Two-stage Kafka ingestion is the standard pattern: bronze preserves the raw envelope (key, offset, partition) for replay and debugging, silver deserializes the payload into typed columns. The from_json() schema string acts as a contract — fields missing from the payload come through as null rather than failing the pipeline.

“Ingest CSV files with headers from a volume path. The files have pipe delimiters and the amount column should be DECIMAL.”

CREATE OR REFRESH STREAMING TABLE bronze_transactions
COMMENT 'CSV transaction files with pipe delimiter'
AS
SELECT
*,
current_timestamp() AS _ingested_at,
_metadata.file_path AS _source_file
FROM STREAM read_files(
'/Volumes/finance/prod/raw/transactions/',
format => 'csv',
header => 'true',
delimiter => '|',
schemaHints => 'amount DECIMAL(12,2), transaction_date DATE'
);

CSV options like header, delimiter, and quote pass through directly to Auto Loader. Always set schemaHints on numeric and date columns in CSV sources — type inference on string-formatted files is unreliable for precision-sensitive fields like currency.

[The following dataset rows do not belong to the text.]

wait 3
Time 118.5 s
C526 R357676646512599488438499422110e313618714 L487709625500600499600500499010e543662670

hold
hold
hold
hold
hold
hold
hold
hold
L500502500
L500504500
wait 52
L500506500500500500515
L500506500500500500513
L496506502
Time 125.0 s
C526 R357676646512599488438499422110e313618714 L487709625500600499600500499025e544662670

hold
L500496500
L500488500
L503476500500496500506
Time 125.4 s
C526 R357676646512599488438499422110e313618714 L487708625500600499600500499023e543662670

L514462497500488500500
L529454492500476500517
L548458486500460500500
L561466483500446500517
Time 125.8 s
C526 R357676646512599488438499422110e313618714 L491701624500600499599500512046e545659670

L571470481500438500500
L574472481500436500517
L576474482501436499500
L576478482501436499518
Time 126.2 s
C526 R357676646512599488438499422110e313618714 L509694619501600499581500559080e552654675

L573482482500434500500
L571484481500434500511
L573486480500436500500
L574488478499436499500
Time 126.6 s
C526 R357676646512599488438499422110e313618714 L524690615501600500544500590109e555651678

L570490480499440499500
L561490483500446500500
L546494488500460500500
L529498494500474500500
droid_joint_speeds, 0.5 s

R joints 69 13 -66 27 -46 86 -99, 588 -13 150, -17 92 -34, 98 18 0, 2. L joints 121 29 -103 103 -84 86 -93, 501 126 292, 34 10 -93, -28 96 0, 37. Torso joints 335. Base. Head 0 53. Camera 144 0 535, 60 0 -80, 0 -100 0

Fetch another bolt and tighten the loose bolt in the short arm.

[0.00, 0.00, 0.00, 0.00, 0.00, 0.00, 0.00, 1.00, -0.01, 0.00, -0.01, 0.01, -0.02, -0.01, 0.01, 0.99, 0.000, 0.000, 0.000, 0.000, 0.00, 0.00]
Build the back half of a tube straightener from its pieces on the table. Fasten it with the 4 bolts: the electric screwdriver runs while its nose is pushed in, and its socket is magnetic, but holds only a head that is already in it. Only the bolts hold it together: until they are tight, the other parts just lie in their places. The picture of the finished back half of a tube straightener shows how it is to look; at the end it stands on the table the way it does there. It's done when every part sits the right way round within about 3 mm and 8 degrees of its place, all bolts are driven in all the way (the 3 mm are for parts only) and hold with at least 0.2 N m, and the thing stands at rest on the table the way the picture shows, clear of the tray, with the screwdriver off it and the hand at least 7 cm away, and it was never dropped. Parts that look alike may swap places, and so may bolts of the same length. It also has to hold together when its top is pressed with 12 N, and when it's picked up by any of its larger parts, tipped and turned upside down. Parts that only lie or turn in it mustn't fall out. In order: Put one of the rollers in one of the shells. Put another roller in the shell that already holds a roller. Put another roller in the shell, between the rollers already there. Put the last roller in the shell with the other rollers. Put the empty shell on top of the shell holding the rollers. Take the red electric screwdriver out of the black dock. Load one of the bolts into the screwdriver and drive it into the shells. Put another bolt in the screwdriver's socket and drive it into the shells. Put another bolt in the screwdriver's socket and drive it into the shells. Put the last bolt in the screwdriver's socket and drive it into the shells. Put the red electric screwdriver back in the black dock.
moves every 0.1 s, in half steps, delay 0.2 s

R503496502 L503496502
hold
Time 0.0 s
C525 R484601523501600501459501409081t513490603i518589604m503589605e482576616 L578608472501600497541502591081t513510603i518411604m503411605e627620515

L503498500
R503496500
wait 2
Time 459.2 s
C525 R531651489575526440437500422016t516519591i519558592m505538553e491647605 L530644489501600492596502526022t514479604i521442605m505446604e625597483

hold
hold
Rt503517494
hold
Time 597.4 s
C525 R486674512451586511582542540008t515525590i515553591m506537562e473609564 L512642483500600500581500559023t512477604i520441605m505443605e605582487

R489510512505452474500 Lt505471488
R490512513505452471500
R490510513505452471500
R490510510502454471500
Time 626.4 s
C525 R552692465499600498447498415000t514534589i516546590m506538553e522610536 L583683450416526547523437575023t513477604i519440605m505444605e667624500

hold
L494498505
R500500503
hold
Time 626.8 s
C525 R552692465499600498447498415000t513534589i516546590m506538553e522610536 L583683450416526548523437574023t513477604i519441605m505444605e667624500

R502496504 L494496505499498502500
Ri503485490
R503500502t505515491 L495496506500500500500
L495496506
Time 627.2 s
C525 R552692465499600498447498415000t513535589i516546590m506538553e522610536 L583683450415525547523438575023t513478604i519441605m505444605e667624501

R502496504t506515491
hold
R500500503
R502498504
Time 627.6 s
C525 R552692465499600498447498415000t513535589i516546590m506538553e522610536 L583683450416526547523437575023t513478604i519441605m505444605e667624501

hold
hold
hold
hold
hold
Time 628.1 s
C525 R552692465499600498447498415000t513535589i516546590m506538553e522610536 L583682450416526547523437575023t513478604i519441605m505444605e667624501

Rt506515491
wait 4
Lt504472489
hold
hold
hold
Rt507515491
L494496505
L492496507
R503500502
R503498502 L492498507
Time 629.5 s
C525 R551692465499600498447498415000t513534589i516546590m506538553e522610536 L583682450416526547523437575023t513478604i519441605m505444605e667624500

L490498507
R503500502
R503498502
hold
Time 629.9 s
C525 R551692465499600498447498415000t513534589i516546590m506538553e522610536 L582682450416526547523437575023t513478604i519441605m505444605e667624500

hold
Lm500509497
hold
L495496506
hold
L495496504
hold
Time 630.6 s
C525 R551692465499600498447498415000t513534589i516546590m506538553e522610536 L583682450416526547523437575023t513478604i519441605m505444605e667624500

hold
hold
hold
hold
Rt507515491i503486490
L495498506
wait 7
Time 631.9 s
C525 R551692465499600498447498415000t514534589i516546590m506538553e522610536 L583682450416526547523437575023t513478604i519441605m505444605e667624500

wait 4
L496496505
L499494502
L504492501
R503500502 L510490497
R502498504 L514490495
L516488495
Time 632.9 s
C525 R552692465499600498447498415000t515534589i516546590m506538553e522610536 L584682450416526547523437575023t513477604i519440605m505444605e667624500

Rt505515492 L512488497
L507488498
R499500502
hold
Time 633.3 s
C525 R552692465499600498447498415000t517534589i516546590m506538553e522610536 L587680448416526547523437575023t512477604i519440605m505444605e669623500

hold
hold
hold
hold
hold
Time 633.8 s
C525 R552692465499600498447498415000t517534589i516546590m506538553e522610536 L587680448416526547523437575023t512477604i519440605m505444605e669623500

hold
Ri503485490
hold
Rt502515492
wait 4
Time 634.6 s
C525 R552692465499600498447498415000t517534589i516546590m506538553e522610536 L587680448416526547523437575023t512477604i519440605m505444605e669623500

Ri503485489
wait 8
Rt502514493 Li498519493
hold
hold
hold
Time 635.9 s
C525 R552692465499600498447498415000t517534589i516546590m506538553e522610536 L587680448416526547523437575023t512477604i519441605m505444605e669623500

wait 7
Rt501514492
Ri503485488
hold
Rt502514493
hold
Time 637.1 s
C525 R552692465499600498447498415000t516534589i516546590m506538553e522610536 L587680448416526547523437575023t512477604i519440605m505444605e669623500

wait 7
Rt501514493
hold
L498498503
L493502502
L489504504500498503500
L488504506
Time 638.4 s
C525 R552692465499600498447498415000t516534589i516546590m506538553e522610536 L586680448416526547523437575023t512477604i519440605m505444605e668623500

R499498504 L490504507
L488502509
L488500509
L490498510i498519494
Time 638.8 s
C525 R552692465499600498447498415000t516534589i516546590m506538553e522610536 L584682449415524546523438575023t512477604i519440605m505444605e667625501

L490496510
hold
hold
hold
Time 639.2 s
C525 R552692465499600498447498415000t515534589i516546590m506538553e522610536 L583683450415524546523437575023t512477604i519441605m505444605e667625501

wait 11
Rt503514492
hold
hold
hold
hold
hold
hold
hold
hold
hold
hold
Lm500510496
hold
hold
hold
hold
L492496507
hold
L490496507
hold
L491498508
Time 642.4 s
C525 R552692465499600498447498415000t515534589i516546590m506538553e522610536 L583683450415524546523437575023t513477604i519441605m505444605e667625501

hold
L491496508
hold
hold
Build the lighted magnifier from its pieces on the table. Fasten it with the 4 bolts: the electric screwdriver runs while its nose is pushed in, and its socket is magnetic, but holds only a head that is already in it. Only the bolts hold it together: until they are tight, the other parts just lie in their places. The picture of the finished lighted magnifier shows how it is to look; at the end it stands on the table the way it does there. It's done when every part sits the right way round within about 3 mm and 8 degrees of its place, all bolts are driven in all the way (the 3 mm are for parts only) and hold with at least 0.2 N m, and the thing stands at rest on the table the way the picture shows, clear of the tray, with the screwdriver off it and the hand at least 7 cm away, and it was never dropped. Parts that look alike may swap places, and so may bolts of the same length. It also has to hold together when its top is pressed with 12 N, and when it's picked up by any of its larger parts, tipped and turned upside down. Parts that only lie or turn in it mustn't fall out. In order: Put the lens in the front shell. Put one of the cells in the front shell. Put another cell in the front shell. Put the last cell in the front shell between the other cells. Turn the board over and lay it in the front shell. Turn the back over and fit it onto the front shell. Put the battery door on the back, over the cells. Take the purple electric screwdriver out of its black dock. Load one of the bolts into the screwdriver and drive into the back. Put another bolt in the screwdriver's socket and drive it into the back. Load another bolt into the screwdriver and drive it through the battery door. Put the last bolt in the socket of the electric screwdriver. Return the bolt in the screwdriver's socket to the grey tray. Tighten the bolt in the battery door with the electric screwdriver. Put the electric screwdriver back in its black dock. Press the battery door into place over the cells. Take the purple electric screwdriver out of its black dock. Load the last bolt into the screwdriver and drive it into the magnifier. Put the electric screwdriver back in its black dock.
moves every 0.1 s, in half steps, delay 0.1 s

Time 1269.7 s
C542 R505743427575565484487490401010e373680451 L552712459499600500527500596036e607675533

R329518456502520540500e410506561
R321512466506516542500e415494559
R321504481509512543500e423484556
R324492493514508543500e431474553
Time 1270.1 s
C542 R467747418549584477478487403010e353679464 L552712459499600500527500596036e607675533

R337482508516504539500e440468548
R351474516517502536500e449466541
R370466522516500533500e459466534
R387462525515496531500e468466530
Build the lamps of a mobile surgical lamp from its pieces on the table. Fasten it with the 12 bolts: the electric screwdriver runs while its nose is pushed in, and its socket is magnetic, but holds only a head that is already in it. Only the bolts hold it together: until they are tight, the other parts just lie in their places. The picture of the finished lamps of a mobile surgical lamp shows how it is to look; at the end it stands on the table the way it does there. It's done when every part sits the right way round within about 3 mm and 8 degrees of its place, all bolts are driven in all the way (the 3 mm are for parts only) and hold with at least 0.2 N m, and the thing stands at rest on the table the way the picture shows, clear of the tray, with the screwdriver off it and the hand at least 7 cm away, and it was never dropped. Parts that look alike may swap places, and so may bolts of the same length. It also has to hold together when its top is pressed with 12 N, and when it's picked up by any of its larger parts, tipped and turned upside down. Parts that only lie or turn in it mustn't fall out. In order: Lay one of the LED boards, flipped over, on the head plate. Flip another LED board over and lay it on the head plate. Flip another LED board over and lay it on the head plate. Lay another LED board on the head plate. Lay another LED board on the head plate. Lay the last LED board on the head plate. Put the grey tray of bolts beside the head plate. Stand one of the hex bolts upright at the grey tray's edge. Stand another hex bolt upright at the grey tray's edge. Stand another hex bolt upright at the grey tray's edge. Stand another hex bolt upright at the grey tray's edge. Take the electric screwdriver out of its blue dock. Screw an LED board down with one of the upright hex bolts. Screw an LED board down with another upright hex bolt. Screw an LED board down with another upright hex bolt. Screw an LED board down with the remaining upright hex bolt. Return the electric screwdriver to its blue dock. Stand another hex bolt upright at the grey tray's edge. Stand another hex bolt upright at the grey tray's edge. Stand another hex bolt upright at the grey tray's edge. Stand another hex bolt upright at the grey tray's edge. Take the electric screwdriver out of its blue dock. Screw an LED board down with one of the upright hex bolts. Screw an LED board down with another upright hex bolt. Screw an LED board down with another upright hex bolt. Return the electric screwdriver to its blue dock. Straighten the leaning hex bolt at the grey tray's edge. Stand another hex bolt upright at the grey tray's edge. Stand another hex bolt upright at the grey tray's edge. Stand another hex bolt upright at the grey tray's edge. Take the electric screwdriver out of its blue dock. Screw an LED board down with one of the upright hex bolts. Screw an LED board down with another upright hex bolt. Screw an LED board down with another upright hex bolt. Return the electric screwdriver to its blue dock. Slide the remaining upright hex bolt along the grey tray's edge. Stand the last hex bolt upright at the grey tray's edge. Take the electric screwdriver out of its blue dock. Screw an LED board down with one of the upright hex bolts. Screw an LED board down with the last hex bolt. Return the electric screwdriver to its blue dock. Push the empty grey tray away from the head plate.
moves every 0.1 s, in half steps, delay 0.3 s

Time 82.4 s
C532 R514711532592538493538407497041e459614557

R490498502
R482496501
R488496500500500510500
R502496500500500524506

  • read_files() without STREAMFROM read_files(...) runs a batch scan that reprocesses every file on each refresh. Always use FROM STREAM read_files(...) for streaming tables unless you intentionally want full recomputation.
  • Skipping schemaHints on production pipelines — Auto Loader infers types from the first batch of files. If early files have nulls in a DECIMAL column, it may infer STRING. Pin critical column types with schemaHints from the start.
  • Kafka startingOffsets set to earliest in production — this replays the entire topic history on first run, which can overwhelm the pipeline. Use latest for new pipelines and earliest only for intentional backfills.
  • Secrets in plain text — use \{\{secrets/scope/key\}\} syntax for Kafka credentials and Event Hub connection strings. Never hardcode passwords in pipeline SQL, even in development.